Foil Drive launches U.S. warehouse to speed Americas deliveries
Foil Drive’s U.S. warehouse trims delivery times and customs headaches, while demos in Atlanta and Seattle bring riders closer to the gear.

Foil Drive has changed the buying equation for American foil riders by moving Americas orders into a U.S. warehouse, cutting delivery times and shipping costs while removing the customs surprises that came with ordering internationally. Customers can now check out in USD with tariffs, duties and logistics handled upfront, a practical shift that matters in a sport where riders weigh board fit, battery runtime and setup convenience before spending serious money.
That change replaces a far messier process. Under Foil Drive’s earlier importing guidance, U.S. buyers were responsible for clearing goods through customs themselves and paying import tariffs, duties and fees as the importer of record. The company’s Americas launch also frames the shift against a volatile trade backdrop, with its importing page noting as of 28 August 2025 that Australian-origin goods faced a 10% tariff and Chinese-origin goods were subject to roughly 30% to 55% tariffs. For riders trying to calculate landed cost, the warehouse move takes a chunk of uncertainty off the table.
The appeal is not just speed. Foil Drive says the Americas rollout will mean more local events, demos, workshops and clinics, turning the expansion into a hands-on access play as much as a fulfillment upgrade. That matters for assist foiling and e-foiling because these systems are hard to judge on a product page alone. Riders want to feel the weight, the controller response and the way a setup behaves on their own board before committing.
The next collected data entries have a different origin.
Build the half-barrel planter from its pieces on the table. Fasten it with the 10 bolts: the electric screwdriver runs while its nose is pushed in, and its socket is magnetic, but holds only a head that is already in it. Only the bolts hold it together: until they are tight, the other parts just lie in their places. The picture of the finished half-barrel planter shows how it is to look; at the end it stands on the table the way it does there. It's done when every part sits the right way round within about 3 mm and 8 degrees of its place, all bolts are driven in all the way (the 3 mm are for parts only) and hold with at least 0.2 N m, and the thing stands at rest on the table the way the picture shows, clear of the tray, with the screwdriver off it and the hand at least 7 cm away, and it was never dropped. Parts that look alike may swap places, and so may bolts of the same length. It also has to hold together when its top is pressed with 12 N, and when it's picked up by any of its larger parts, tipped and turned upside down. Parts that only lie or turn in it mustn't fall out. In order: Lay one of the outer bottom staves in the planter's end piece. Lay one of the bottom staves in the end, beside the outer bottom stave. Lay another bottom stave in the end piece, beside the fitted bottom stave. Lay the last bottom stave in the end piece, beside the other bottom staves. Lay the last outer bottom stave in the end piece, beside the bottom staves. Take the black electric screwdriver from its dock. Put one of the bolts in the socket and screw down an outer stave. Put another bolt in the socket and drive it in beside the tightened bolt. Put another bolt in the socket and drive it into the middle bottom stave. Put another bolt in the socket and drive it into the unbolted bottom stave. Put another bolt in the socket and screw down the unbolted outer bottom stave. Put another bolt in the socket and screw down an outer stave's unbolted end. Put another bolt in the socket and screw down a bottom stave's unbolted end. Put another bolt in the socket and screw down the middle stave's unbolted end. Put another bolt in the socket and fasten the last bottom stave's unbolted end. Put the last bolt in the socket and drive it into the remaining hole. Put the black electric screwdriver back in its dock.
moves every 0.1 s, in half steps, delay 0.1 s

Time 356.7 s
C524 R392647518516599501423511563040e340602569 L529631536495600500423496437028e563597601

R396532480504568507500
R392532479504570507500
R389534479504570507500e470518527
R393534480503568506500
The company is already putting that promise into action. Foil Drive’s U.S. events page listed Atlanta Foil Fest at Lake Lanier Olympic Park in Gainesville, Georgia, from June 12 to 14, 2026, along with an Urban Surf x Foil Drive Demo Day at Magnuson Park in Seattle on June 13. Those demos give riders a chance to test gear in person and compare the feel of Foil Drive’s systems in real conditions, something that can shorten the path from curiosity to purchase.
Foil Drive has built that demand on a category it helped define. The brand calls itself the world’s first electric assist designed for any mast, any foil, for any discipline, and it offers three motor systems, including Fusion, Assist MAX and Assist Slim. Its Fusion model is listed with a maximum thrust of 34 kg, or 74 lbs, and a maximum battery capacity of 864 Wh. Foiling Magazine has said the company “exploded” when its Gen2 system hit the market after early success with Gen1, and other launch coverage noted the Assist MAX and Assist Slim arrived after more than two years of refinement.

Ben Jamieson has said the company wanted to accelerate expansion into major export markets such as the United States, with support from the South Australian Department of State Development tied to a Global Expansion Program. With the Americas warehouse now live, Foil Drive is not just shipping faster. It is localizing a sport that has long made buyers think like importers.